A UK Anti Doping Agency inquiry closed last year into the jiffy bag delivered to the team at the 2011 Critérium du Dauphiné.

It concluded no doping violation had been found. But it was also unable to determine what was in the bag as no medical records were available to support Team Sky claims it was a simple, and legal, decongestant.

But the committee report goes much further than the anti doping probe did.

“To many people, the whole story of the package seems implausible, to say the least,” the committee’s report says.

“Further information shown to the committee claimed that the product that was requested to be sent out to the event was triamcinolone.”

It also questioned why a product available in chemists in France was flown from the UK by British Cycling employee Simon Cope. The committee also questions the plausibility of the time line set out by Team Sky.

"If the package was needed urgently, why, according to travel records given to the Committee by British Cycling, did Simon Cope collect it from Manchester on 8th June, but not fly out with it until 12th June?” it asks.

“If the package did indeed contain Fluimucil, why was someone asked to bring it out from Manchester, when one of the pharmacies where Team Sky had previously sourced this same drug was just a few hours' drive away in Switzerland, at the Pharmacie De La Plaine, in Yverdon.”

Team Sky’s Dr Richard Freeman did not answer committee questions; he said on legal advice.

And the team claimed a laptop with the medical records of Bradley Wiggins was stolen in Greece in 2014. There were no backup records made.

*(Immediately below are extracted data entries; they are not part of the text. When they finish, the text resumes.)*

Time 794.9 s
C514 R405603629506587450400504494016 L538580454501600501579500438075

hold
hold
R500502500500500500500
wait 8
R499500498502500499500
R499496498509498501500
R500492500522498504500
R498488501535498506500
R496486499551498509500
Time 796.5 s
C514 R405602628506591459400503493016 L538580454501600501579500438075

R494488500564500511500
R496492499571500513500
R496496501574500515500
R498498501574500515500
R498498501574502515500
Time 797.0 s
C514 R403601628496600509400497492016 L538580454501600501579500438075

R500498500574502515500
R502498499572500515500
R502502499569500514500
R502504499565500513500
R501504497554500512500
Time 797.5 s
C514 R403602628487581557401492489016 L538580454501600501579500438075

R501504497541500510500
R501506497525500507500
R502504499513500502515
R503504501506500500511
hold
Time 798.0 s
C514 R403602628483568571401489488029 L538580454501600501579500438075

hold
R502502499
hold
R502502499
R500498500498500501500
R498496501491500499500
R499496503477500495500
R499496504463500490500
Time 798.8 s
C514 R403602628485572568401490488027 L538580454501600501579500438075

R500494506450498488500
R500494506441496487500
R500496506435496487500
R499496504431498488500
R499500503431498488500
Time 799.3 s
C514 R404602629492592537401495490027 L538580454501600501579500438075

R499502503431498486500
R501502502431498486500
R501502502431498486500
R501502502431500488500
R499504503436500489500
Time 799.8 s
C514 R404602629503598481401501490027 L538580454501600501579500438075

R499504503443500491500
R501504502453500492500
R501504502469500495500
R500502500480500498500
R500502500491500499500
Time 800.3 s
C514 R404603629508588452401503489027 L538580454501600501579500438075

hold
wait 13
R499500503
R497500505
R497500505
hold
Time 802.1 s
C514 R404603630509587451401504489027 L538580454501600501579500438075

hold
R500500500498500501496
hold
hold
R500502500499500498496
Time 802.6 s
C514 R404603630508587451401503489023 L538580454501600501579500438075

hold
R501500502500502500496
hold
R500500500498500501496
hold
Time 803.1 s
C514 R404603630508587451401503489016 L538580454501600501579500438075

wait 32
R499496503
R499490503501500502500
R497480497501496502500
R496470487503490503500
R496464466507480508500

"Team Sky's statements that coaches and team managers are largely unaware of the methods used by the medical staff to prepare pro-cyclists for major races seem incredible and inconsistent with their original aim of ‘winning clean’ and maintaining the highest ethical standards within their sport," the committee comments.

“How can David Brailsford ensure that his team is performing to his requirements if he does not know and cannot tell what drugs the doctors are giving the riders?” the new report ponders.

“David Brailsford must take responsibility for these failures, the regime under which Team Sky riders trained and competed and the damaging scepticism about the legitimacy of his team’s performance and accomplishments.

“Despite the fact that it was Team Sky policy for medical records of riders to be uploaded to a shared Dropbox cloud computing storage site, this was never done.

“Nor, in the three years from 2011 to 2014, did anyone at Team Sky check this, and insist that the records were uploaded.

“This is even more lacking in credibility given that these were not just the records for a junior rider, but those of the lead cyclist in the team.”